MR thermography combined with damage modeling algorithms can be used to optimize the delivery of therapeutic heat to tumor targets. (A) Schematic of experimental design. The entire set-up was placed within the magnet of a 7T MRI. A YAG laser tuned to 1064 nm served as the laser source and the phantom was exposed to a total fixed radiant energy of approximately 100 J/cm² using either a high power, short duration pulse (10 W/cm²; 9.6 s; refered to as the “short pulse”) or a low power, longer duration pulse (3 W/cm²; 32 s; referred to as the “long pulse”). (B) Time evolution of the average temperature measured by MR thermometry achieved in the MWCNT inclusion: Temperature increased approximately linearly with time in response to both long and short pulse irradiation with a rate of average temperature increase of 1.89 and 0.38 °C s^-1 and for the short and long pulse heating, respectively. Notably, the ratio of these heating rates is about 5 and is significantly greater than the ratio of heating powers (3.3), suggesting more heat diffuses away from the heated region during long pulse heating. (C) Temperature maps calculated by PRF MR thermometry of a coronal slice across the MWCNT inclusion and surrounding nanotube-free phantom generated at the time the laser was turned off.

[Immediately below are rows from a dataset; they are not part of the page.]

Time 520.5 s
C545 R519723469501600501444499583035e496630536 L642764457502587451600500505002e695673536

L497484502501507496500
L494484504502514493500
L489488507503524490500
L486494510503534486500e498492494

A temperature contour for which the peak temperature reached 43 °C (green curve) is shown. The images clearly show that heat is more localized following the short pulse treatment. Thermal damage contours calculated for 100 or 200 cumulative equivalent minutes at 43°C (100CEM43 (pink curve) and the 240CEM43 thresholds (blue curve)) and contours calculated using the Arrhenius damage integral are shown. Thermal necrosis is predicted to begin when the Arrhenius integral equals 1 (light blue curve), which is roughly equivalent to 100CEM43. Ninety-nine percent of cells are predicted to die when the Arrhenius integral equals 4.6 (dark blue curve), which is roughly equivalent to 240CEM43. Note that 99% cell death as calculated by the Arrhenius damage integral was not achieved using long laser pulse heating. Thus, for a fixed radiant exposure, short pulse heating of CNTs leads to a higher maximum temperature, a more rapid rate of temperature increase, more localized heating, and greater therapeutic efficacy. Adapted and reproduced with permission from Xie et al. Phys. Med. Biol. 57 (2012) 5765-75.

Figure 5

Summary of important parameters which must be assessed for successful clinical translation of CNMTT. To maximize treatment efficacy and minimize collateral damage due to heat spread, laser irradiation parameters (irradiance, duration, duty cycle) must be carefully matched to the NIR absorptive characteristics and distribution of the CNTs as well as the thermal properties of the targeted and surrounding tissue. These parameters are highly interrelated and must be balanced with the underlying biology and biophysics of the tumor target. An understanding of both the NIR absorptive and thermal dispersive qualities of the tumor target is needed. Specific issues related to the sensitivity of the tumor and surrounding tissue to thermal ablation must be identified. Treatment should be compatible with a non-invasive thermal mapping modality (such as proton resonance frequency shift magnetic resonance (MR) thermography) to monitor temperature localization.